UK officials in talks with EU over reopening travel routes

Talks over the mechanics of reopening travel routes between the UK and the European Union over the summer holidays will open with Brussels within days.

Officials in Whitehall are working on a proposal for the mutual recognition of Covid passports, which will contain information on vaccines administered to the holder and recent test results.

Earlier this month Boris Johnson said he was “hopeful” about restarting international travel on 17 May. EU countries with large tourist sectors are pushing for the European commission to coordinate with London.

EU officials had said on Tuesday that talks were at an advanced stage with the US government over mutual recognition of certification proving the vaccine and Covid test history of the holder. A European commission spokesman had said there had been “no contacts” with the UK government but that they were open to them.

In response, a UK government spokesman said on Tuesday that officials were now preparing to open such discussions with Brussels.

“Ensuring free and open travel with our European partners is vitally important which is why we will be engaging the European commission on reopening travel routes from the UK shortly”, the spokesman said.

Currently, foreign travel is largely prohibited for residents in the UK. Those arriving in the country including from the EU need to quarantine for up to 10 days.

Last year, the EU also adopted tough restrictions on travel into the bloc’s 27 member states, with only Australia, New Zealand, Rwanda, Singapore, South Korea and Thailand being on a list of exempt countries.
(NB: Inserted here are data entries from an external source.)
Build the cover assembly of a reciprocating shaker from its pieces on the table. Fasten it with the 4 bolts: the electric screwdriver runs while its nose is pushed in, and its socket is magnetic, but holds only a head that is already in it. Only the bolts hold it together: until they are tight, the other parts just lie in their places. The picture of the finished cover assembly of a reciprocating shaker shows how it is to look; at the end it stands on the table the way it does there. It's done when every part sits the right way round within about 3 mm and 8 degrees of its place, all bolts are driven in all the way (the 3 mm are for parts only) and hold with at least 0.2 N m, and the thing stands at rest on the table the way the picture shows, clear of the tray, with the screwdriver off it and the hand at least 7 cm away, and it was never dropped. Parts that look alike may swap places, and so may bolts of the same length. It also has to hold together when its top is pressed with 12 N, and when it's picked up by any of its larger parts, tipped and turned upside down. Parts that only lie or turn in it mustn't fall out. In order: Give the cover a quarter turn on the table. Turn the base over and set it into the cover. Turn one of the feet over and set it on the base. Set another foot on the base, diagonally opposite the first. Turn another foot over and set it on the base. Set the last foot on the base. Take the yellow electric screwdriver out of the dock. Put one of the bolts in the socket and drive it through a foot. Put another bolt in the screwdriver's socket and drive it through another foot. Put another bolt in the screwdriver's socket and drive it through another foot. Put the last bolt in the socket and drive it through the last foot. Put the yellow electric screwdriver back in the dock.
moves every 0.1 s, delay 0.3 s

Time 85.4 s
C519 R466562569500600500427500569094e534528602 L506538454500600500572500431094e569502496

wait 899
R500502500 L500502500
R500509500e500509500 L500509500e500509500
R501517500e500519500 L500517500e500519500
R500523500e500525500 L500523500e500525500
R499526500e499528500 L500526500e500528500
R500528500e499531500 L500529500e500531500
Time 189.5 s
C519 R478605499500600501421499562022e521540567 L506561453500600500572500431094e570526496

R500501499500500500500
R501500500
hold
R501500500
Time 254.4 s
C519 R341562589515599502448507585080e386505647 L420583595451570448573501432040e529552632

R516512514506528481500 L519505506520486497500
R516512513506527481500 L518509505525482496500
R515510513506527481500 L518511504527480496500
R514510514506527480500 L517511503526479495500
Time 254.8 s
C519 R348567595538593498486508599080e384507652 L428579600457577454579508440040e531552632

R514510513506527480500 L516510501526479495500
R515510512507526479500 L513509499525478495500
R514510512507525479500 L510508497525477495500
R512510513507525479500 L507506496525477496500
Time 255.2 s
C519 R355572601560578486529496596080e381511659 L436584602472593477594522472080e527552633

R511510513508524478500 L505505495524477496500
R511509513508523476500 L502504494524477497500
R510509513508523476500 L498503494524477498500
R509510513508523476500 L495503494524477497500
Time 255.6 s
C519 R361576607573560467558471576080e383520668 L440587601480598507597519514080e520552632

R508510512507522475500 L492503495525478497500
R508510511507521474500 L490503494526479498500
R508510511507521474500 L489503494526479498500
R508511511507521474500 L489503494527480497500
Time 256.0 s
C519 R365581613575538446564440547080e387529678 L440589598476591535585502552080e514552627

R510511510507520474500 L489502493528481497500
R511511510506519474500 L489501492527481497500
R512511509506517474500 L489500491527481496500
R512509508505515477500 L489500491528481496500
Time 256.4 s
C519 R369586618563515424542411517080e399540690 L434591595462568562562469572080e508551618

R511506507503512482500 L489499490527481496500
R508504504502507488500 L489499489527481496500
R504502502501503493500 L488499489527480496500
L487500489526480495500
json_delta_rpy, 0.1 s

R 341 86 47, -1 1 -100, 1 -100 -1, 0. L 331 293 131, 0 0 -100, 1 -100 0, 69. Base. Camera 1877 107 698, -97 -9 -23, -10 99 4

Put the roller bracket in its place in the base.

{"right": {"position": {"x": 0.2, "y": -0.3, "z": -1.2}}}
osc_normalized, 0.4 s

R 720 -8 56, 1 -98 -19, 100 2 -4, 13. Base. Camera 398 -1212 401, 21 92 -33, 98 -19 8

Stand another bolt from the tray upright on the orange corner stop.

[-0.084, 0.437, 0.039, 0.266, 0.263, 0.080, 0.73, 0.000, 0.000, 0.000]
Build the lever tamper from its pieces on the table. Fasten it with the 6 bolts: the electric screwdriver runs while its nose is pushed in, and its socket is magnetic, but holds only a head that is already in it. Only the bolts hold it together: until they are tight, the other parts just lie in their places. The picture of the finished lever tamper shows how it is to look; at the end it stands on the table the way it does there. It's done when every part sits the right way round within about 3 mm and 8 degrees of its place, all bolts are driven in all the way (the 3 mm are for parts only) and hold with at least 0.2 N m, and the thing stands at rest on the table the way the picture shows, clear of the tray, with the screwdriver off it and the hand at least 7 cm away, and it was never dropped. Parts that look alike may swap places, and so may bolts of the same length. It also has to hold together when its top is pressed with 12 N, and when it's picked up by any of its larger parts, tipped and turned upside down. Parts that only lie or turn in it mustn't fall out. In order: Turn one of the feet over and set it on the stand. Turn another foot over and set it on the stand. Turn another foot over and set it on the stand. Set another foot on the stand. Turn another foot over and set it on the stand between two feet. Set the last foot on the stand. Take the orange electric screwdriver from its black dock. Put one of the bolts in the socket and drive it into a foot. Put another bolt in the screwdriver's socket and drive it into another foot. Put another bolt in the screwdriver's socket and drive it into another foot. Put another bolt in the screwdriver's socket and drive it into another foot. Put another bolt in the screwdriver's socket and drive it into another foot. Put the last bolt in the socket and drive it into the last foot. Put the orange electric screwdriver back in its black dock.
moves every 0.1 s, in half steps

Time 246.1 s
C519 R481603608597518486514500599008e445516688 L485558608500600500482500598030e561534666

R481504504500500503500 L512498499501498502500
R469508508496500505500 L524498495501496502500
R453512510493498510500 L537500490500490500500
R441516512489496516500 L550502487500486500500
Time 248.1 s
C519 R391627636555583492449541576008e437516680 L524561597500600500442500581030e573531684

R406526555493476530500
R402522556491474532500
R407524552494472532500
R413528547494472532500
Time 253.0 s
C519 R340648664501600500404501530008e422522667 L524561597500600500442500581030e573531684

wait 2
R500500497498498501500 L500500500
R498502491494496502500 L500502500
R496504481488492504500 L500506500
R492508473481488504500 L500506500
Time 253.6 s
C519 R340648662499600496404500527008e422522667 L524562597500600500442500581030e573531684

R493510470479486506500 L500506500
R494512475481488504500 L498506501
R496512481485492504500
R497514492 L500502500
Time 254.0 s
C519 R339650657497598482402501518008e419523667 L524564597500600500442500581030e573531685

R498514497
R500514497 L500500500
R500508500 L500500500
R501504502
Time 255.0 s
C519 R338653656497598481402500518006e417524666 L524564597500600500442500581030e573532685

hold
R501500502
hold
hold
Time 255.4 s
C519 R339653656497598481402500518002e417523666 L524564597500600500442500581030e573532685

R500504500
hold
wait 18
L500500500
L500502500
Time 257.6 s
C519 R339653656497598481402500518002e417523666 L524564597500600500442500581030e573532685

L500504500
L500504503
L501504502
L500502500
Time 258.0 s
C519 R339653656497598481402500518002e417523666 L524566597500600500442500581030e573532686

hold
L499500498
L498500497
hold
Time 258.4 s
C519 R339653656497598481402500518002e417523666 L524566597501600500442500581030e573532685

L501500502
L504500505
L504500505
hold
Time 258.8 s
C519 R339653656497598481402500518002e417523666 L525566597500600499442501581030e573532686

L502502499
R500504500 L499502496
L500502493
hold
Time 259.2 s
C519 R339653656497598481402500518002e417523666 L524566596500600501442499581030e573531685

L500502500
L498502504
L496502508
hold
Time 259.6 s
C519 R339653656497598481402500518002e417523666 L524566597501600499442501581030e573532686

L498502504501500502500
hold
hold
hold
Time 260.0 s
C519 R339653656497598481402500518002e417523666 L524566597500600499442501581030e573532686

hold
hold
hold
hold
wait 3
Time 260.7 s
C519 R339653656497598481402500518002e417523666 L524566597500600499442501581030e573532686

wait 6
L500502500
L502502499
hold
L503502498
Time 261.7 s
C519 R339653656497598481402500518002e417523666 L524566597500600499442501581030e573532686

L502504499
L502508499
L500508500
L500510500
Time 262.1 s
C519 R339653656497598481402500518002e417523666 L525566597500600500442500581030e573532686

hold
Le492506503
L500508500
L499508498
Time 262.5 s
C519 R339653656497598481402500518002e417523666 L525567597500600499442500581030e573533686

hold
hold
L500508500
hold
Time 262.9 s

To qualify for the list, countries must have recorded no more than 25 new Covid cases per 100,000 people over the past 14 days and no more than 4% of tests carried out in the previous week returning positive. The latest UK statistics, dated 20 April, show 24.7 cases per 100,000 across a seven-day period.

The EU’s member states started a discussion on taking into account other factors last week. Work is also ongoing on the design of a digital green certificate which member states will be free to use to facilitate travel if they wish.

Meanwhile, the government is expected to publish a traffic light system within the next two weeks grading foreign destinations as green, amber or red for travellers from England. Each colour will dictate the level of quarantine or testing that could be required by holidaymakers when returning home.